Kepala Disnakan KBB, drh. Wiwin Aprianti, M.Si, menekankan bahwa pembentukan Kasizo bukan sekadar program ad hoc, melainkan pilar penting dalam memperkuat sistem pengendalian penyakit berbasis masyarakat.

“Kader Siaga Zoonosis adalah mata dan telinga Pemerintah Daerah di tingkat tapak. Mereka adalah mitra strategis yang kami harapkan dapat menumbuhkan kesadaran kolektif di tengah masyarakat mengenai bahaya penyakit seperti rabies, antraks, leptospirosis, dan flu burung,” tegas drh. Wiwin.
Peran utama Kasizo mencakup pemberian edukasi proaktif, pemantauan ketat terhadap kesehatan hewan ternak dan peliharaan, serta pelaporan dini atas indikasi atau temuan kasus zoonosis.
“Melalui program pemberdayaan ini, KBB secara nyata berupaya mewujudkan visi One Health dengan menciptakan sinergi lintas sektor yang lebih cepat dan komprehensif dalam upaya pencegahan dan mitigasi,” jelasnya.
Untuk memastikan kader memiliki kompetensi yang memadai, kegiatan pembekalan ini menghadirkan narasumber utama dari pusat, yaitu drh. Agus Jaelani, M.Si dari Direktorat Kesehatan Masyarakat Veteriner (KESMAVET) Ditjen Peternakan dan Kesehatan Hewan Kementerian Pertanian, serta Kepala Bidang Kesehatan Hewan KBB, drh. Acep Rohimat, M.Tr.AP.

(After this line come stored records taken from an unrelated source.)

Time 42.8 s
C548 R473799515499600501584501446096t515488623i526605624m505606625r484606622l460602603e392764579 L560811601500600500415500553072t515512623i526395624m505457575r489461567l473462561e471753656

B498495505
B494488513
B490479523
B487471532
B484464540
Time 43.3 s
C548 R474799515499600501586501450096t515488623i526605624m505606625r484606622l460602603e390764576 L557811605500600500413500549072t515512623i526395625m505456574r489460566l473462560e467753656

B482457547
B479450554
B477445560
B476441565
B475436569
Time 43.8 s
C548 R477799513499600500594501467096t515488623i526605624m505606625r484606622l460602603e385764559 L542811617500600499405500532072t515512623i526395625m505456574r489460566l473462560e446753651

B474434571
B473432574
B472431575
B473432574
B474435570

drh. Acep Rohimat menjelaskan bahwa kurikulum pelatihan dirancang komprehensif, mencakup pengenalan mendalam terhadap berbagai jenis zoonosis, prosedur pencegahan, serta teknik Komunikasi, Informasi, dan Edukasi (KIE) yang efektif.
“Para kader dibekali mulai dari tata cara pencegahan, pengenalan media edukatif seperti flipchart, hingga skema penyusunan pesan kesehatan yang mudah dipahami masyarakat. Kami juga menekankan pelatihan keterampilan komunikasi dasar agar pesan kesehatan dapat tersampaikan dengan tepat sasaran,” ujar drh. Acep.
Ia berharap, dengan bekal KIE yang mumpuni, Kasizo dapat berfungsi sebagai jejaring kewaspadaan dini yang handal. “Target kami adalah setiap laporan kasus, baik dari hewan maupun dugaan penularan ke manusia, dapat ditangani secara cepat, tepat, dan terkoordinasi dengan melibatkan Puskesmas dan petugas kesehatan hewan di lapangan,” pungkasnya.
Program Kasizo ini menjadi penanda keseriusan Pemerintah Kabupaten Bandung Barat dalam mewujudkan visi Bandung Barat Sehat dan Berdaya Saing, melalui pembangunan masyarakat yang tangguh, sadar akan kesehatan, dan peduli terhadap ekosistem hewan dan lingkungan sekitar.